What also frustrates me is that I do not see meaningful downside trade-offs in any of the changes I am suggesting. Taskbar-style window previews do not make Windows harder to use. Per-device scrolling directions do not make Windows worse, they make it better. These things are just useful. On a desktop platform that has existed in its current Unix-based form since 2001, most of these features and functionality improvements should be table stakes by now, especially on a platform so often positioned for both power users and mainstream consumers. At this stage, users should be getting more options to tweak the system exactly how they want, not the same number of options or fewer.
That matters even more if Apple wants to push into cheaper, more mainstream Mac price points and win over people coming from budget Windows laptops. If someone buys a lower-cost Mac after years on cheap PCs, macOS should not feel less functionally capable than the desktop OS they just left. Those users will reasonably expect basics like window previews, collapsible menu bar icons, sensible multi-display support on hardware docks they already own, and a normal maximise button. Windows has had workable versions of these things for many years, so Apple needs to catch up. By my own experience, and by what I keep hearing from others, Macs are still harder to use than Windows in too many practical ways, both in software and in hardware compatibility.

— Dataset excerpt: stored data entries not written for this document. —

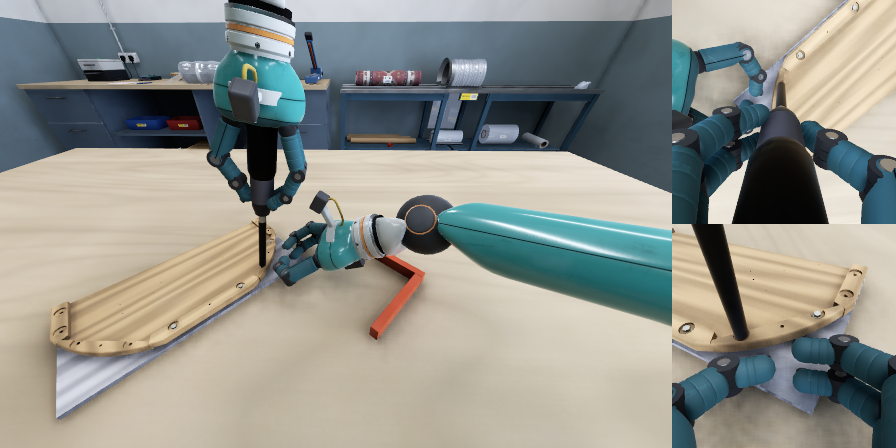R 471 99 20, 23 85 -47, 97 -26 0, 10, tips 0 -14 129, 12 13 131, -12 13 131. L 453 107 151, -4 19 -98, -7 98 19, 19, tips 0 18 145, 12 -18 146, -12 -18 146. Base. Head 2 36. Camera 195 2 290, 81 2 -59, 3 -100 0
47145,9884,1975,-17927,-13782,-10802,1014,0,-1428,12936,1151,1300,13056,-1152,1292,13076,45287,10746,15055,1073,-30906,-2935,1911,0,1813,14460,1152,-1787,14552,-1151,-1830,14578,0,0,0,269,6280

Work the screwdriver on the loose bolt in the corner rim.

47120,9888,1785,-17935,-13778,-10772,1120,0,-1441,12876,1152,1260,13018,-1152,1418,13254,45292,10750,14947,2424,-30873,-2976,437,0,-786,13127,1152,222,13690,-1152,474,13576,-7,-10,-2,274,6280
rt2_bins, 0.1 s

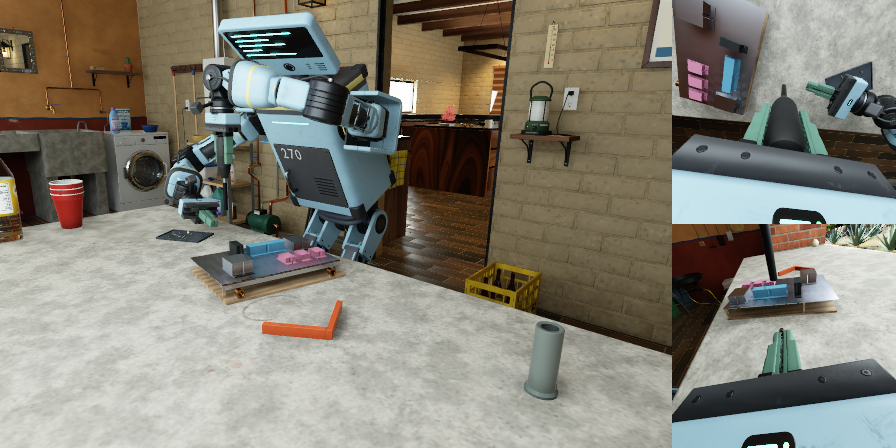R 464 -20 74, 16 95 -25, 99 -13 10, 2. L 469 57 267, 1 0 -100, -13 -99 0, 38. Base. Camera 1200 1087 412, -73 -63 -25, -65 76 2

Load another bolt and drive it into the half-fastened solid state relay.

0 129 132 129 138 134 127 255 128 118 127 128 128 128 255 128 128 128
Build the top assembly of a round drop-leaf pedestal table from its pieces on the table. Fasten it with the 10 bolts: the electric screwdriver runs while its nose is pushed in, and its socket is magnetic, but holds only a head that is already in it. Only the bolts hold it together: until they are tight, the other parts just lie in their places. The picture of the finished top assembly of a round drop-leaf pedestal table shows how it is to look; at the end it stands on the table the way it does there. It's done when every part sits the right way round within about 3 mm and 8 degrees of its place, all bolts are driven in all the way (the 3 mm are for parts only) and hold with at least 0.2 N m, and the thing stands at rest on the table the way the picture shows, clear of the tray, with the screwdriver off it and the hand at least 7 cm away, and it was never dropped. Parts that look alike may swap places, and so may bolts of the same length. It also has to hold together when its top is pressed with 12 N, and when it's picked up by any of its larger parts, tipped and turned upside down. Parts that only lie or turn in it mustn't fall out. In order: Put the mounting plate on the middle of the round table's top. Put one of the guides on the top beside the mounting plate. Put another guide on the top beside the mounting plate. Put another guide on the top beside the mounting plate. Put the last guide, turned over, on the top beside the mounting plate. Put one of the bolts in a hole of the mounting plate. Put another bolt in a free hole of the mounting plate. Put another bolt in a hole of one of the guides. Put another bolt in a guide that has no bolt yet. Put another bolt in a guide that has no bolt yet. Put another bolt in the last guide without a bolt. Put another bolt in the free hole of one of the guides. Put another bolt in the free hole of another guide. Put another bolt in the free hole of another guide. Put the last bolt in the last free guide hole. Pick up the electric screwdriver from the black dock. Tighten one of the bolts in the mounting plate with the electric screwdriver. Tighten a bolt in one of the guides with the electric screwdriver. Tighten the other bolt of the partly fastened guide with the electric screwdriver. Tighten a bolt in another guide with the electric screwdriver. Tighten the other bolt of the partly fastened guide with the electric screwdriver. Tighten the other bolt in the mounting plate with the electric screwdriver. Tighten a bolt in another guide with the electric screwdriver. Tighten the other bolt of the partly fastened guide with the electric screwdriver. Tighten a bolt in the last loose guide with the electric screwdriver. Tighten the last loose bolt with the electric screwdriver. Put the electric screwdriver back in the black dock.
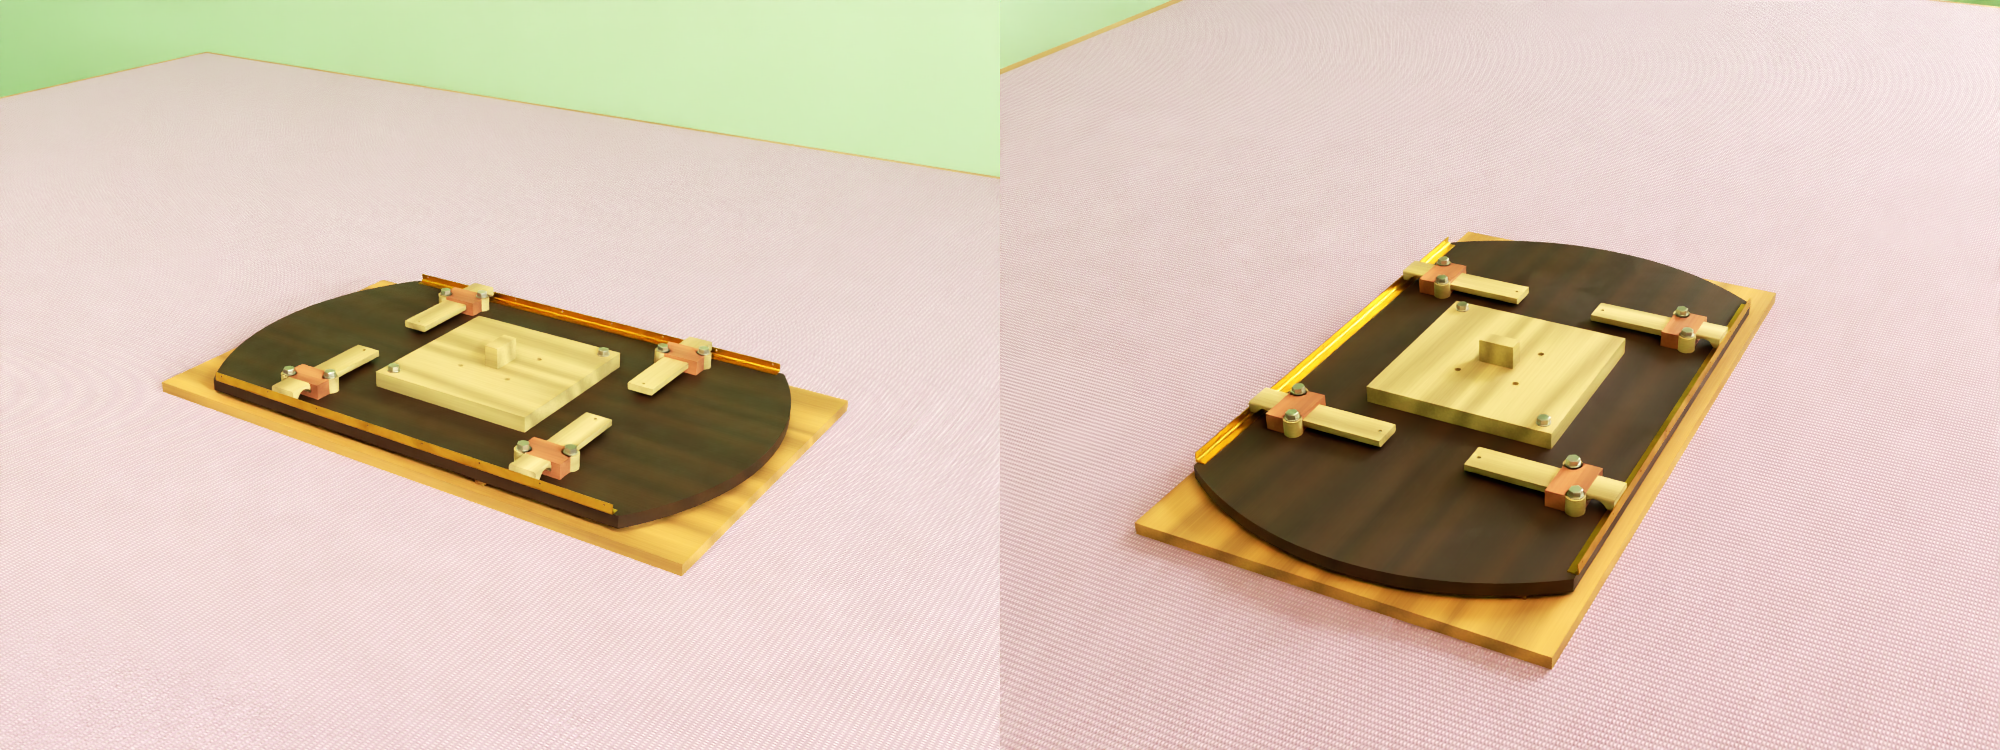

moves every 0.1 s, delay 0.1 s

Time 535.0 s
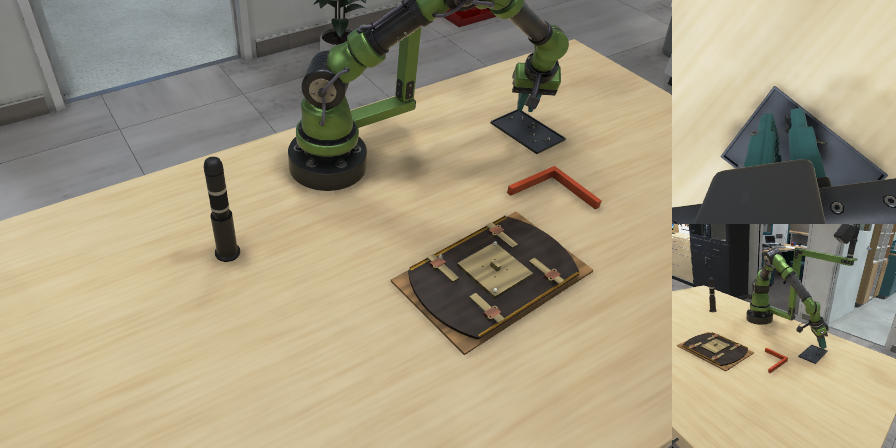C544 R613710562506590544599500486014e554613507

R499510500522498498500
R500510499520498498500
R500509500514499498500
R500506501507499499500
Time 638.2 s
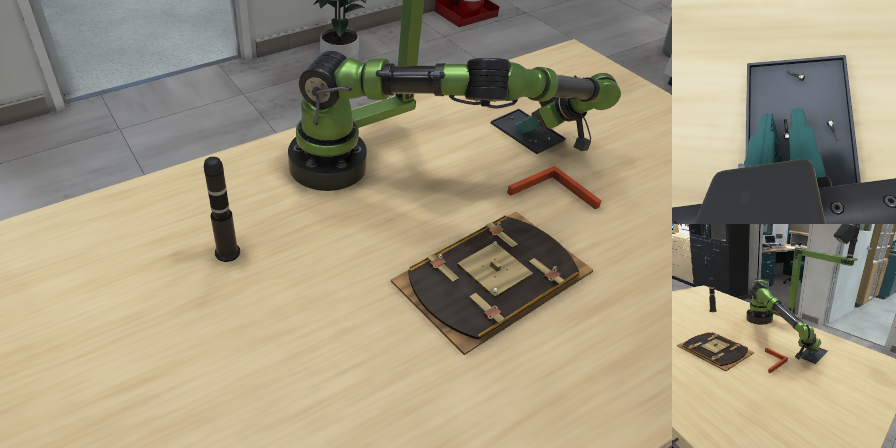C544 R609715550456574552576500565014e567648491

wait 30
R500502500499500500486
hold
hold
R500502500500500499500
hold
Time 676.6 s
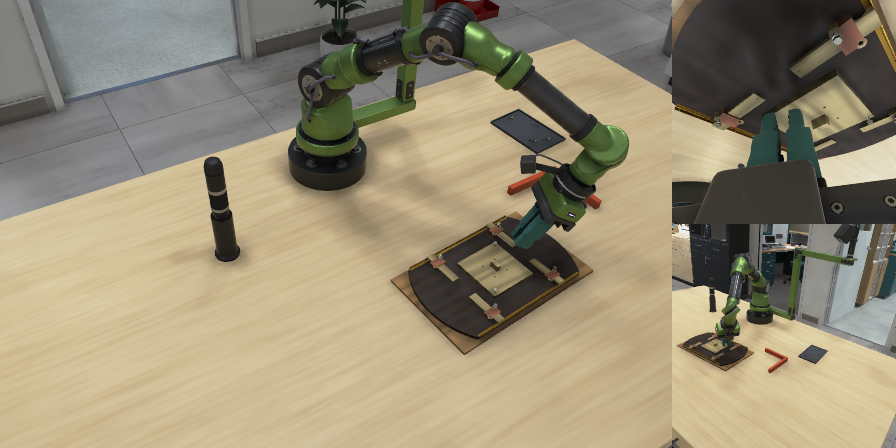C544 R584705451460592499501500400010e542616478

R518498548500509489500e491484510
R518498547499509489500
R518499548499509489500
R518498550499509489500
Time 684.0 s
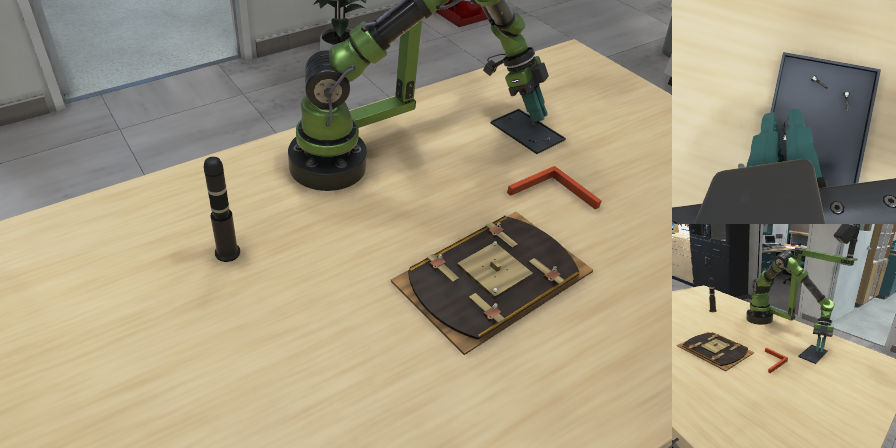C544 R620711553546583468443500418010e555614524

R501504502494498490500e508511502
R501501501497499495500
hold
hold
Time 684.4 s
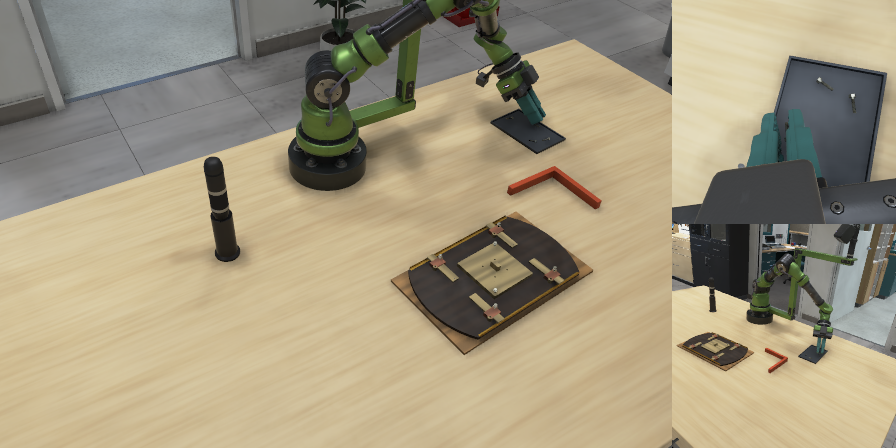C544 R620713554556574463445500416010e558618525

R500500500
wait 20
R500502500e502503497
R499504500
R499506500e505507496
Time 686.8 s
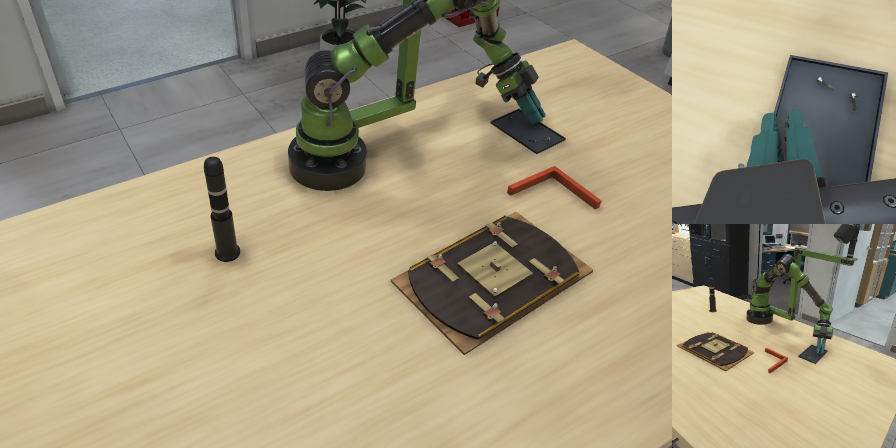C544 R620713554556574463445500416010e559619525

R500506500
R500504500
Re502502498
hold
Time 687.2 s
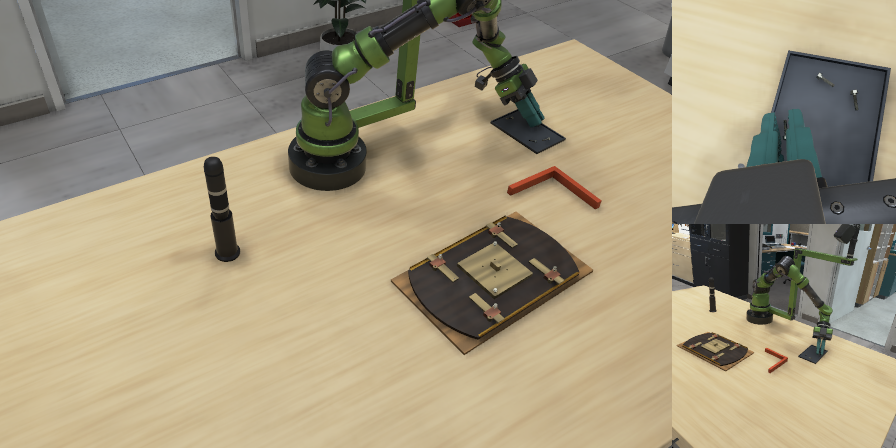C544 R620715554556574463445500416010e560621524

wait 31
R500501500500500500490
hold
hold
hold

I hope that changes. Recent reporting on Apple suggests the company now relies heavily on Anthropic’s Claude for internal product development and tooling, with custom Claude instances reportedly running on Apple’s own servers (9to5Mac). If that is true, then maybe tools in the Claude Code era can help Apple move faster on practical macOS improvements instead of letting another decade slip by with minimal productivity improvements to macOS.